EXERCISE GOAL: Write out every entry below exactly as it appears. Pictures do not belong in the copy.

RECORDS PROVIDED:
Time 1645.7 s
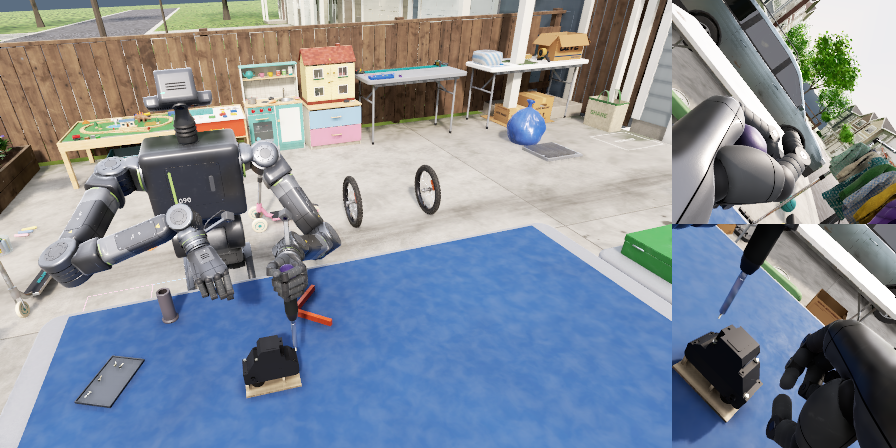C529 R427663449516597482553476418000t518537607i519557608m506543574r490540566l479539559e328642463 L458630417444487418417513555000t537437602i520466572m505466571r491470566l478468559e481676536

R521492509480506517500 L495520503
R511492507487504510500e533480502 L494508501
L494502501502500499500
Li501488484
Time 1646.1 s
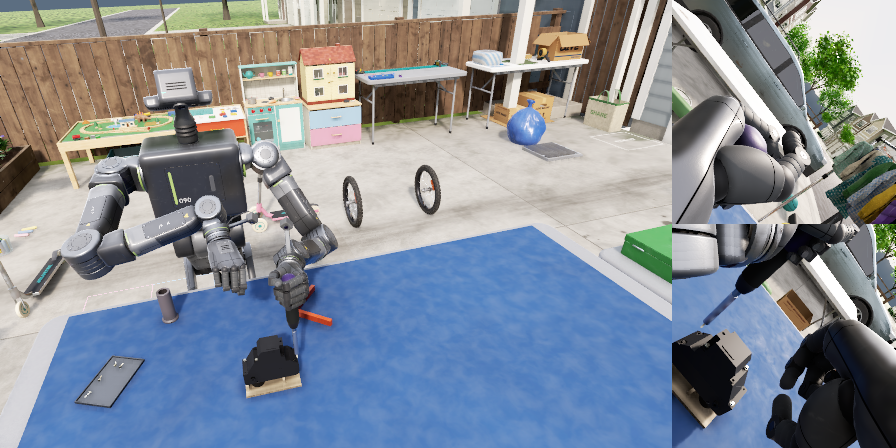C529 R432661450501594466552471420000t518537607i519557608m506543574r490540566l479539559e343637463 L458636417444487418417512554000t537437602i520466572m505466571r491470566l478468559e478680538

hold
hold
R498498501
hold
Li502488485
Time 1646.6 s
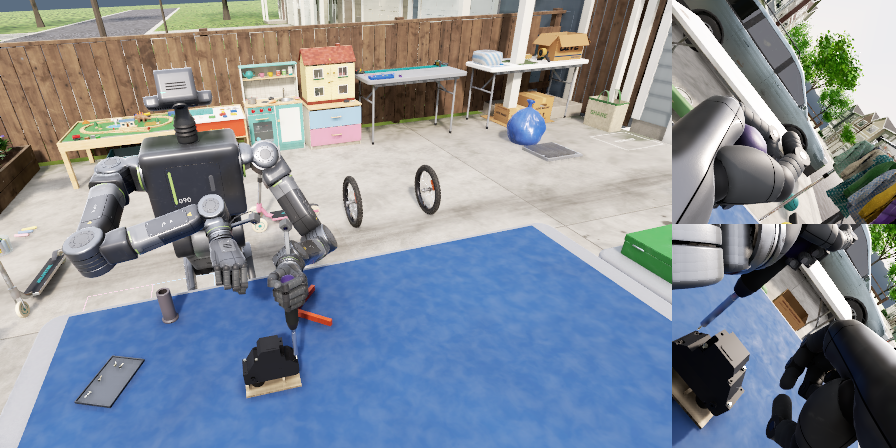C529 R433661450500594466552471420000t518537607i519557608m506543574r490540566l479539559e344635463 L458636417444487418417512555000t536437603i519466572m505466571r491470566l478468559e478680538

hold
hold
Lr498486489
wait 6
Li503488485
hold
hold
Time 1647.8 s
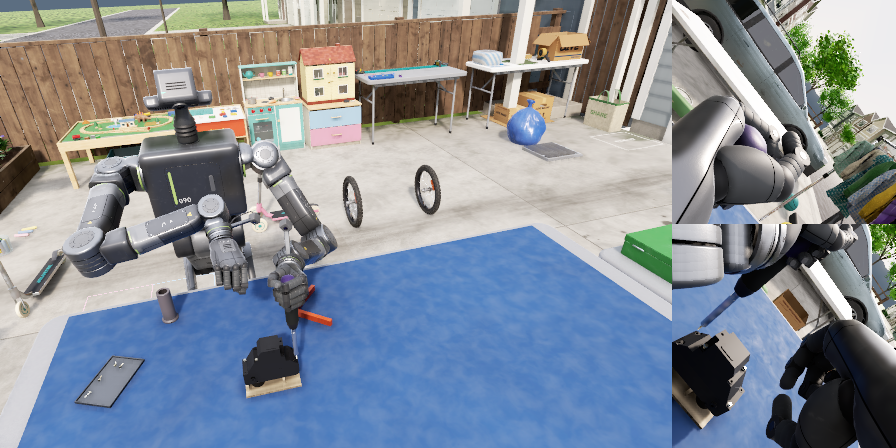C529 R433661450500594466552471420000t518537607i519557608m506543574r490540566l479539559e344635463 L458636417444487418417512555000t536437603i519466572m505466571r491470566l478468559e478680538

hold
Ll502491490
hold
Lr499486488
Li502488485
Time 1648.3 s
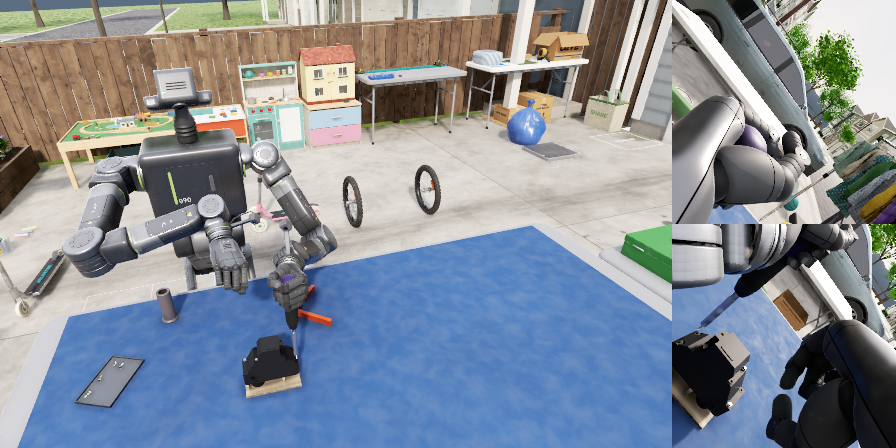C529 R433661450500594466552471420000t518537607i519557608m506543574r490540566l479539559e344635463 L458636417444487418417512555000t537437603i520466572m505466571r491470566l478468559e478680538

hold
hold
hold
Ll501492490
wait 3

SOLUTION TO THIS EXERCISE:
Time 1645.7 s
C529 R427663449516597482553476418000t518537607i519557608m506543574r490540566l479539559e328642463 L458630417444487418417513555000t537437602i520466572m505466571r491470566l478468559e481676536

R521492509480506517500 L495520503
R511492507487504510500e533480502 L494508501
L494502501502500499500
Li501488484
Time 1646.1 s
C529 R432661450501594466552471420000t518537607i519557608m506543574r490540566l479539559e343637463 L458636417444487418417512554000t537437602i520466572m505466571r491470566l478468559e478680538

hold
hold
R498498501
hold
Li502488485
Time 1646.6 s
C529 R433661450500594466552471420000t518537607i519557608m506543574r490540566l479539559e344635463 L458636417444487418417512555000t536437603i519466572m505466571r491470566l478468559e478680538

hold
hold
Lr498486489
wait 6
Li503488485
hold
hold
Time 1647.8 s
C529 R433661450500594466552471420000t518537607i519557608m506543574r490540566l479539559e344635463 L458636417444487418417512555000t536437603i519466572m505466571r491470566l478468559e478680538

hold
Ll502491490
hold
Lr499486488
Li502488485
Time 1648.3 s
C529 R433661450500594466552471420000t518537607i519557608m506543574r490540566l479539559e344635463 L458636417444487418417512555000t537437603i520466572m505466571r491470566l478468559e478680538

hold
hold
hold
Ll501492490
wait 3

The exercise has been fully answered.